Intel India CEO Gokul Subramaniam said on January 24, 2026 that the company is working on architectures like confidential computing to secure AI models and data as India implements its Digital Personal Data Protection law. He argued India’s AI growth should be driven by privacy and heterogeneous, affordable compute across cloud, edge and PCs.
This article aggregates reporting from 1 news source. The TL;DR is AI-generated from original reporting. Race to AGI's analysis provides editorial context on implications for AGI development.
Intel using India’s new data‑protection regime as a platform to talk about confidential computing and secure AI workloads is more than corporate messaging. It shows how hardware vendors are trying to bake regulatory expectations—around privacy, governance and data residency—directly into their silicon and platform roadmaps. If India insists that high‑value AI workloads respect strong DPDP constraints, the easiest path for many enterprises will be to run on chips and platforms that can prove isolation, attestation and auditability by design. ([telecom.economictimes.indiatimes.com](https://telecom.economictimes.indiatimes.com/amp/news/devices/intel-india-calls-for-privacy-driven-ai-growth-as-centre-advances-data-protection-laws/127358331))

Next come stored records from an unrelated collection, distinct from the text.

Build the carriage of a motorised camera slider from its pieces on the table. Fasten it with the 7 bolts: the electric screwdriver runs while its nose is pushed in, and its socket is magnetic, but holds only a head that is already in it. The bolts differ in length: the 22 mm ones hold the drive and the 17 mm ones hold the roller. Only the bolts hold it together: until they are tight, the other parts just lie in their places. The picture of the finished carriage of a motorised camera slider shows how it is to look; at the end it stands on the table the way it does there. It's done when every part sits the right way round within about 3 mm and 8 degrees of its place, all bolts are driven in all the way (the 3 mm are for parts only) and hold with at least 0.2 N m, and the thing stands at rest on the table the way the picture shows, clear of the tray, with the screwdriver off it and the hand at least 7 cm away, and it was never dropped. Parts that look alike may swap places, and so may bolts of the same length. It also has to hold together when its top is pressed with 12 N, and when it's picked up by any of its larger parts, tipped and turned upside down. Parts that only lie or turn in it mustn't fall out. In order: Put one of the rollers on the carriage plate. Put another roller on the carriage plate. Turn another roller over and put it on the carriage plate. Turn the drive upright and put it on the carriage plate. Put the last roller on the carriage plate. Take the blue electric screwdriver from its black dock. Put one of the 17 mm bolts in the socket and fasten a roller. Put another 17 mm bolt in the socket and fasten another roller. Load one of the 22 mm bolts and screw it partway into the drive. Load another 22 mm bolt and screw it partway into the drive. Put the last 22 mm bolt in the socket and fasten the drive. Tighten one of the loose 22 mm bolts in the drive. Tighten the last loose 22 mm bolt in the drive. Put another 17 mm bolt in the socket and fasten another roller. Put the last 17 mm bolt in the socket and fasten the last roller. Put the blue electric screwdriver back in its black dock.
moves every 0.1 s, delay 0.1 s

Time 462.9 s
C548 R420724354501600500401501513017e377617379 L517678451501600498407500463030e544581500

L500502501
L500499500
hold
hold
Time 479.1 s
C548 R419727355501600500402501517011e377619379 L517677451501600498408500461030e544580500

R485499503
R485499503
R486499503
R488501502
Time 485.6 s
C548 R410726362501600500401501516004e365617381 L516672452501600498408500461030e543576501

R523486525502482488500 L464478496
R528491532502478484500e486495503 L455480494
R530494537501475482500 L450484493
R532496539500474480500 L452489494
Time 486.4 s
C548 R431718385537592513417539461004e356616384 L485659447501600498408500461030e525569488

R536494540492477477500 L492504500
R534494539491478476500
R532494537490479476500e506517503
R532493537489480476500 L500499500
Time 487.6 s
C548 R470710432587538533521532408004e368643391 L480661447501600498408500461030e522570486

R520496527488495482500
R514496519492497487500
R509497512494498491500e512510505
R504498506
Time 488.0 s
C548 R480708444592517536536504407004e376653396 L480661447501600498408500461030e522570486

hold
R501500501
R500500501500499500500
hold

In the race to AGI, this shift toward “compliance‑native” infrastructure will not slow core research at frontier labs, but it will shape how quickly and widely powerful models get embedded into public services, banking and healthcare in a market of 1.4 billion people. Intel’s emphasis on heterogeneous, affordable compute—from data centers to low‑cost edge devices—also hints at a future where a lot of Indian AI runs locally, not just in Western hyperscale clouds. That could, over time, create a parallel ecosystem of DPDP‑aligned models and tools that are optimized for India’s constraints rather than Silicon Valley’s.